From the ridgetop, Marsh could see the fire’s development, but in the valley, Donut couldn’t. Donut’s job was simple: In the event that a spot fire appeared beneath Granite Mountain’s midslope line, he was to warn Steed and the crew. No spots had. As the crew ate their lunches on the ridge that formed the valley’s northwestern boundary, Donut watched the strap of fire now backing toward Yarnell on the opposite ridge. The flank hadn’t advanced more than fifty feet in the hour since Donut had been at his lookout, but the twitchy way the flames moved was fascinating. Rather than a steady creep, they throbbed in temperamental pulses.

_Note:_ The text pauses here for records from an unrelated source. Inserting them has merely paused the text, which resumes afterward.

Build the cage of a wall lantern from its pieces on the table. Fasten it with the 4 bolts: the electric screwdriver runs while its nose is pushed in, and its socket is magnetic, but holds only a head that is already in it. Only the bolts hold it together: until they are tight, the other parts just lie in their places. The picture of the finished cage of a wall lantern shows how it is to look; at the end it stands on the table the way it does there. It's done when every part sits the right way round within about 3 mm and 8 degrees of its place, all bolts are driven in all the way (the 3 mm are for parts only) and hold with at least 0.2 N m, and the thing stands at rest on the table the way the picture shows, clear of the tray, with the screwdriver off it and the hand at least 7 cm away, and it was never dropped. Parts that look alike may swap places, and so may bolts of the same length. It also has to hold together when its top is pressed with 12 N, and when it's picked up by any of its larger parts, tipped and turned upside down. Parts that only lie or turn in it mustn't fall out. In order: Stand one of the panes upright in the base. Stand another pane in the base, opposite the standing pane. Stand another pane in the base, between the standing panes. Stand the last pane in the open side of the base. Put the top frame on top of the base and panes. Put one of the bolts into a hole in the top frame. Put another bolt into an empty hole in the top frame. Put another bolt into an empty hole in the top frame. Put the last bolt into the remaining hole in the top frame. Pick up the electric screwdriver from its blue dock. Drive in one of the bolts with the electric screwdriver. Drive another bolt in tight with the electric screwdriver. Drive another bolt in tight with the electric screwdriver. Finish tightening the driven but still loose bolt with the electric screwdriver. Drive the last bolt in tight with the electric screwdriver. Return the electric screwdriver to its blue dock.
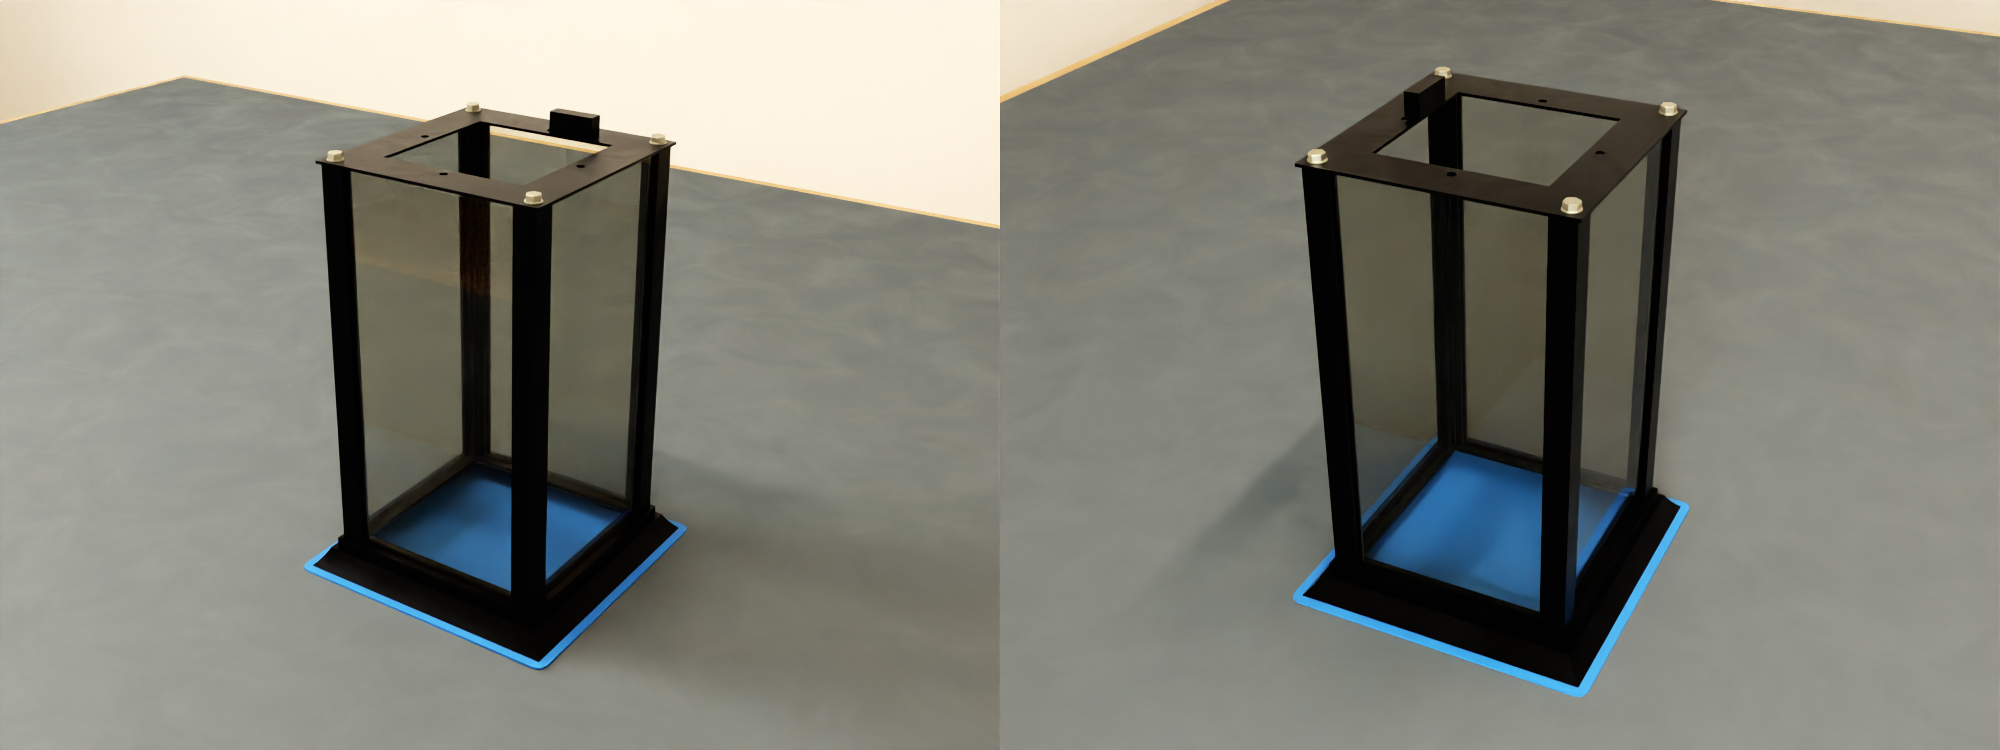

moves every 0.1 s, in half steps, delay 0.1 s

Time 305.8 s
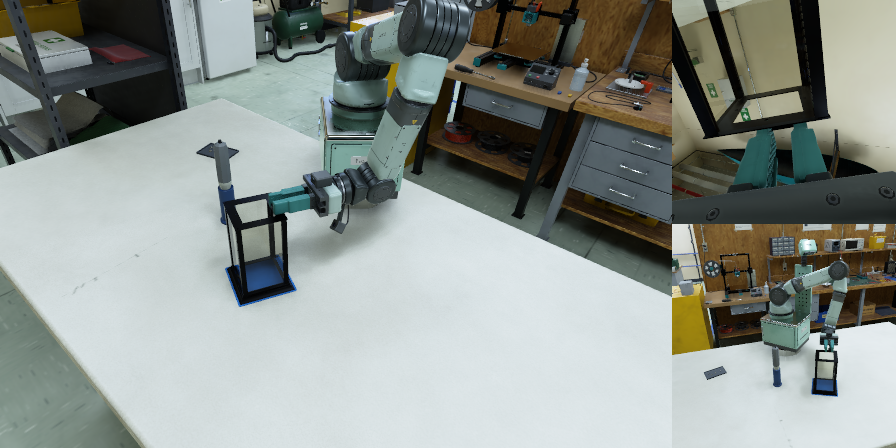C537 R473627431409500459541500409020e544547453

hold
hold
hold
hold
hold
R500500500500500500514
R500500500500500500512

One moment, the black edge was calm—almost no smoke at all. The next, the embers glowing at the trunk of a scrub oak warmed the lower branches, and in a flash of flame the whole bush combusted as if torched by a lighter. Then, just as quickly as the little conflagration had come, the flash smoldered. The effect was biblical.

As part of Donut’s job to keep an eye on the fire, he “slung weather” at the top of every hour with a paperback-size kit every lookout carries in his or her line gear. At 1:50, he pulled out a thermometer on a small chain. Over the thermometer’s bulb was a cloth wick. Donut dipped the cloth into his water bottle. Wetting the cloth provided both temperature and humidity readings. Then he held the end of the chain at arm’s length and swung the thermometer in a circle for a timed minute.

Donut scratched the readings into a log used to keep track of hourly weather changes. “Cloud build up SW,” he wrote. Out over the desert, Donut could see small, white puffs of clouds starting to pull together into thunderstorms. Then he finished the entry: “104 degrees, 10 percent humidity, 5–10 m.p.h. with gusts of 15 from the south.”